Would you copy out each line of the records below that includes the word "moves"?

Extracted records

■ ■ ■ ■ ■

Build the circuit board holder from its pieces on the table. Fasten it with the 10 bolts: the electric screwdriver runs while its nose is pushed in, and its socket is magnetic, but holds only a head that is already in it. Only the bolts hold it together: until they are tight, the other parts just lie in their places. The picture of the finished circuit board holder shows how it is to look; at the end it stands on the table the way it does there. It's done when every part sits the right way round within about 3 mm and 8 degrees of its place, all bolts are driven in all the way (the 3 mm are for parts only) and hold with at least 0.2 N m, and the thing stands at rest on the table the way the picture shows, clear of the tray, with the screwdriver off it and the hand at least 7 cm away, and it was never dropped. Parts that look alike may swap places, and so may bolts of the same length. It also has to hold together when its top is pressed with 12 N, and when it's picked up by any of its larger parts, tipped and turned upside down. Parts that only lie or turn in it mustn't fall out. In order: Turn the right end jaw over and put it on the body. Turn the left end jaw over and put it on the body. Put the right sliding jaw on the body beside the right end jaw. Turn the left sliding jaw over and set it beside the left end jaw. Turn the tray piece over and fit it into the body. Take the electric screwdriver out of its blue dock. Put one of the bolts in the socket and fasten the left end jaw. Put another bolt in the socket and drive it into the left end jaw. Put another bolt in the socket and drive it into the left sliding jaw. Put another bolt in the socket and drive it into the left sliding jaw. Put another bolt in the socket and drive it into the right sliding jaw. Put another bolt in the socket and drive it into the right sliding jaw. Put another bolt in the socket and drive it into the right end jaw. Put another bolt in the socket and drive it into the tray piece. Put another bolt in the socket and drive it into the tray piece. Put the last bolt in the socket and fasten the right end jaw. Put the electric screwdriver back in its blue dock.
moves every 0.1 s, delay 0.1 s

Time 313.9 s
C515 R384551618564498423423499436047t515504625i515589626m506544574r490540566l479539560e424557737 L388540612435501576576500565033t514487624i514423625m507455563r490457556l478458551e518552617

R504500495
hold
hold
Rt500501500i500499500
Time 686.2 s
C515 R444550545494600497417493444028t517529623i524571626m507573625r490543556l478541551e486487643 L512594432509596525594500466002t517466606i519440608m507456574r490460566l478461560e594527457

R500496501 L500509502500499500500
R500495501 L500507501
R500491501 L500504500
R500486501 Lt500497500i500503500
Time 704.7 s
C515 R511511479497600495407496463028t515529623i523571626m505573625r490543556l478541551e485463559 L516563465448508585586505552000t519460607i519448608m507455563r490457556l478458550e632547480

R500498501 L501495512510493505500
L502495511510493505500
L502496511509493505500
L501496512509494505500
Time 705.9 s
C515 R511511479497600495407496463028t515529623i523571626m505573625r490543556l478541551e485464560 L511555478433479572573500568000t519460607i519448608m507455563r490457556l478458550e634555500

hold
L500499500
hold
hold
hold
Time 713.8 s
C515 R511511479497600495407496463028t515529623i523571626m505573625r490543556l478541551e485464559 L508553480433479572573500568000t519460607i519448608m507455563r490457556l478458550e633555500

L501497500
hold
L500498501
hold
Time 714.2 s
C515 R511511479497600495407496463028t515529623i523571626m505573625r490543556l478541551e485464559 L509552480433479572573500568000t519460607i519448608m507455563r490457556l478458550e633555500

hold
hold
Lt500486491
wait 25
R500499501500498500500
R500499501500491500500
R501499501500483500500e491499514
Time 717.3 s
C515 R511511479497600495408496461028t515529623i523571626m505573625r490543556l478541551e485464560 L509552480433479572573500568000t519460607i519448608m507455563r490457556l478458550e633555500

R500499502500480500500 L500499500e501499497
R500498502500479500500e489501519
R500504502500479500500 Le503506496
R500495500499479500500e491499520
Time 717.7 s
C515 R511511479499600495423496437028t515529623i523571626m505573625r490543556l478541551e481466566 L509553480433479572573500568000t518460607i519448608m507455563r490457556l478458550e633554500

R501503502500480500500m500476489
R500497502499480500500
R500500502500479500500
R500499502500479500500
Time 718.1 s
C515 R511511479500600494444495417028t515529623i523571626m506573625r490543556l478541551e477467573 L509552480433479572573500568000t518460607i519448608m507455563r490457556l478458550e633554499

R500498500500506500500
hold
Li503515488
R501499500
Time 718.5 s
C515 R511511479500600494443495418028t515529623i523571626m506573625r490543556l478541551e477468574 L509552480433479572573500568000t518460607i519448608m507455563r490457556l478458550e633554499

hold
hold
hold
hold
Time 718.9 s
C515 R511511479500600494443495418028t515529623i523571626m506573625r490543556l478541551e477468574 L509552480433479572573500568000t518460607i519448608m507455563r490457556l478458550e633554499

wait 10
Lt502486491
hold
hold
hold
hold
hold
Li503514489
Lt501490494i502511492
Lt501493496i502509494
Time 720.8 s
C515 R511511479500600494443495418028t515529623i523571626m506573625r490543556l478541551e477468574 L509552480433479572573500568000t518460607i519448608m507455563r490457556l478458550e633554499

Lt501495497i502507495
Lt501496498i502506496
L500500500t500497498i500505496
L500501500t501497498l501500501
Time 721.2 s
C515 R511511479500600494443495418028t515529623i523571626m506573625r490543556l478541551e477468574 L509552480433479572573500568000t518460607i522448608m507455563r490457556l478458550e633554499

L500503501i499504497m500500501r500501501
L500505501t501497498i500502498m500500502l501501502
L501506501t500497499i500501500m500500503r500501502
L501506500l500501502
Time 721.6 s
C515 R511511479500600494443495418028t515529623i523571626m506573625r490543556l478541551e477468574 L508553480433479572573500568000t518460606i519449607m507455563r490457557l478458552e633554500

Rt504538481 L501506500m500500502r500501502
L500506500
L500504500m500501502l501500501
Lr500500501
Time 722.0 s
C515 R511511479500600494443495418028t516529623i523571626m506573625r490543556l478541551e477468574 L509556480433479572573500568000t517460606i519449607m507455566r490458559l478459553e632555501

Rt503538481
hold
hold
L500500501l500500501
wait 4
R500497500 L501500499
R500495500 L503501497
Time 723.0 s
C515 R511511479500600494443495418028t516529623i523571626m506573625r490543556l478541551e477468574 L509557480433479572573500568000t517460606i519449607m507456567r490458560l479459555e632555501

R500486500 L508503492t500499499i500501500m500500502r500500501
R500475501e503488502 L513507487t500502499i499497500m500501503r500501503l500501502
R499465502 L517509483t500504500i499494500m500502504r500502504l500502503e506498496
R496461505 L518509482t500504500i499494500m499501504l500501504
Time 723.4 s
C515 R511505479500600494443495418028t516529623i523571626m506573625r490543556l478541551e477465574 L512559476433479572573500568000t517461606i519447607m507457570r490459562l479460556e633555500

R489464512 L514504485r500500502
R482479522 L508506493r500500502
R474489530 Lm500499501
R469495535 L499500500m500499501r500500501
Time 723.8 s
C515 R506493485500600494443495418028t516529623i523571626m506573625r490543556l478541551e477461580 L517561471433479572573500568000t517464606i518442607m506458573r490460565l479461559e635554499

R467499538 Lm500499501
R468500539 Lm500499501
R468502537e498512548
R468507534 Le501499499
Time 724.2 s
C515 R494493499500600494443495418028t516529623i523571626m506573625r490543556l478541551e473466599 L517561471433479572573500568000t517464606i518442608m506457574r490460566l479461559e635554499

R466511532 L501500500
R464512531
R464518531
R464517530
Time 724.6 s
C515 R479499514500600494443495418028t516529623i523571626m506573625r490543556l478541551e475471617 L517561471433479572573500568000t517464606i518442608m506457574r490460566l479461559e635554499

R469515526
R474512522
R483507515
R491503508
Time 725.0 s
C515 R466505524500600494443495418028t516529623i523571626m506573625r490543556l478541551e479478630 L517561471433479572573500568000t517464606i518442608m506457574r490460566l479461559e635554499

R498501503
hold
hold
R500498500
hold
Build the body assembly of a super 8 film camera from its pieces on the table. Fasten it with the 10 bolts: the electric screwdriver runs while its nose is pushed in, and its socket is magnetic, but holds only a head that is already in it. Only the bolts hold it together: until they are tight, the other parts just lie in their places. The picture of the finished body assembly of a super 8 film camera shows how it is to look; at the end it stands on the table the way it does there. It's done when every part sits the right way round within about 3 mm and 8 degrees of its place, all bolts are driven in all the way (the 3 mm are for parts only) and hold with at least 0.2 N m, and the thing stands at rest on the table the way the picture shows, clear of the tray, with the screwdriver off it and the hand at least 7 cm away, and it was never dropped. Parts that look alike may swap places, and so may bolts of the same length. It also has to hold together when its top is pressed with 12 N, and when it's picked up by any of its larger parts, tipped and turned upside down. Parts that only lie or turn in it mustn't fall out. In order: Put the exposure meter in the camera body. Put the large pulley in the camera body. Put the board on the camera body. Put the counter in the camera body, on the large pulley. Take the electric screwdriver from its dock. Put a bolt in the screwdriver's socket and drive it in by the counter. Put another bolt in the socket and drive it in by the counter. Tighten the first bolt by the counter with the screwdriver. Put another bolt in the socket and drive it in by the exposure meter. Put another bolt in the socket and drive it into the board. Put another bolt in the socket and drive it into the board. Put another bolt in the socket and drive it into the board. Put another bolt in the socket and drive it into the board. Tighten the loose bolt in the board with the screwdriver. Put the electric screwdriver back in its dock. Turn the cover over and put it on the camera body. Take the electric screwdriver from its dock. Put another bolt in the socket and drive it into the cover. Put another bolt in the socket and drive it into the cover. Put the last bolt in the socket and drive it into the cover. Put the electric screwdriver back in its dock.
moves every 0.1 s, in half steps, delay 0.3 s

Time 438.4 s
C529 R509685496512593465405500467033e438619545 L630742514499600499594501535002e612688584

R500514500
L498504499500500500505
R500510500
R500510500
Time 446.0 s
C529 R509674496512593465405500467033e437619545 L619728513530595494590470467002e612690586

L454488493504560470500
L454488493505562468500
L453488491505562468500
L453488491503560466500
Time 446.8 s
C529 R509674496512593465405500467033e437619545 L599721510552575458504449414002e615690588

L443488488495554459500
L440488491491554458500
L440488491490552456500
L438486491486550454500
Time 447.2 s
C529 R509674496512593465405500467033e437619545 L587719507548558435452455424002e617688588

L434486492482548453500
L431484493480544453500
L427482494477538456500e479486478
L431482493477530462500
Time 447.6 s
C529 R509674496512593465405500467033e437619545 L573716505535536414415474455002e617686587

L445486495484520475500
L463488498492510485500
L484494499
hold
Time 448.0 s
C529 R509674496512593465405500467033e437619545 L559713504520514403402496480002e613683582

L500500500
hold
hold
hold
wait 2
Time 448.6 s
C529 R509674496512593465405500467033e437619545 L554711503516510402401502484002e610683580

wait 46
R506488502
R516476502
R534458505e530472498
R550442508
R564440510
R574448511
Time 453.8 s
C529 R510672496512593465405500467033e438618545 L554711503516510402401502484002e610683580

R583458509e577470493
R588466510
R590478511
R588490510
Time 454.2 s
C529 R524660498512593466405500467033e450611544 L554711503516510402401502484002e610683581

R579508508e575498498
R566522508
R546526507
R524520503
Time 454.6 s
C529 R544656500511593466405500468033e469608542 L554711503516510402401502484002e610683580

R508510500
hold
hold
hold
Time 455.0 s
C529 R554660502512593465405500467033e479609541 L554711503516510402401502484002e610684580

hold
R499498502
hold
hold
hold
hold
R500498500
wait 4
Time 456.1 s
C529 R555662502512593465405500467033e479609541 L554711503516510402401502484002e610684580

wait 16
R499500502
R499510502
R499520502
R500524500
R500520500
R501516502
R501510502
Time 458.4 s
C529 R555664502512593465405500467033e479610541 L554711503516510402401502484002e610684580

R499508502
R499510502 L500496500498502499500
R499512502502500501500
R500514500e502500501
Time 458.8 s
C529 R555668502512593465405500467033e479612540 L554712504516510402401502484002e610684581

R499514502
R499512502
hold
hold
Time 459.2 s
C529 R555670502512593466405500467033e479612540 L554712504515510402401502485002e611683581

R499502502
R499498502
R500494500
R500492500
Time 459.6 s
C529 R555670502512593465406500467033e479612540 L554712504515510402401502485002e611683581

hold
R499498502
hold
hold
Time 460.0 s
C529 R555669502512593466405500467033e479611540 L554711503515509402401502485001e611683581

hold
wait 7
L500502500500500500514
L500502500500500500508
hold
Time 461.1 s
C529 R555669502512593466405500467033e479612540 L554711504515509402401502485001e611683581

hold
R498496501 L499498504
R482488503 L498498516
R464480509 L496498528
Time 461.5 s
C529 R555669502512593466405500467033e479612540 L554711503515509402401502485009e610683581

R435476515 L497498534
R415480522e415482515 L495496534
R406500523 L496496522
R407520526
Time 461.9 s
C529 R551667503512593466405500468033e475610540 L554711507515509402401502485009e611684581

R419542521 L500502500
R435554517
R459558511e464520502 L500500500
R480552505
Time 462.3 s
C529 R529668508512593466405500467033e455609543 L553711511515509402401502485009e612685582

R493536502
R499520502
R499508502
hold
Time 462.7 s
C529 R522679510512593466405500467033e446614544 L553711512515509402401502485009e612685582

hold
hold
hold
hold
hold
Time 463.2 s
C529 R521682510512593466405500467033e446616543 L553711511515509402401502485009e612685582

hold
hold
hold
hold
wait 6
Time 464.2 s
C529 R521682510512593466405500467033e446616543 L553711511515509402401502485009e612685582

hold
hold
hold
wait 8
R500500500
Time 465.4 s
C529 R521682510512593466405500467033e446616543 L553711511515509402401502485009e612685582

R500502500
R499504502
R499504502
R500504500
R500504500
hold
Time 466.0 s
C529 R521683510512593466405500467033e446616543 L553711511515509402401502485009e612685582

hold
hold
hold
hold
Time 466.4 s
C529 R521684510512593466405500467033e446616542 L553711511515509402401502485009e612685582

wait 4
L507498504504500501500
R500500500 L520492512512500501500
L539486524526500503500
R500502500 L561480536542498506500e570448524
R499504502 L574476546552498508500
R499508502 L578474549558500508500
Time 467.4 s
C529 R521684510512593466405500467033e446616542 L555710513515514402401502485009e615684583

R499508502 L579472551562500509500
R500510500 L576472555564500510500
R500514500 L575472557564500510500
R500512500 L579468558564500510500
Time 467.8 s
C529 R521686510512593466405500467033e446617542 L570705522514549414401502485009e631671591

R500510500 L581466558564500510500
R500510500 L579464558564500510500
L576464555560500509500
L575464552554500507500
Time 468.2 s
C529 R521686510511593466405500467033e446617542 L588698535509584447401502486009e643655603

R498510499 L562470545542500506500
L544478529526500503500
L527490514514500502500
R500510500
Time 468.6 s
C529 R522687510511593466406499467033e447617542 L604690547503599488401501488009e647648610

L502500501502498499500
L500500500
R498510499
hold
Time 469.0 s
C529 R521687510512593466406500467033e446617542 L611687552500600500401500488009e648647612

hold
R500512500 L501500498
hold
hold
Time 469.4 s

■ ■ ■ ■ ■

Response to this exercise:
moves every 0.1 s, delay 0.1 s
moves every 0.1 s, in half steps, delay 0.3 s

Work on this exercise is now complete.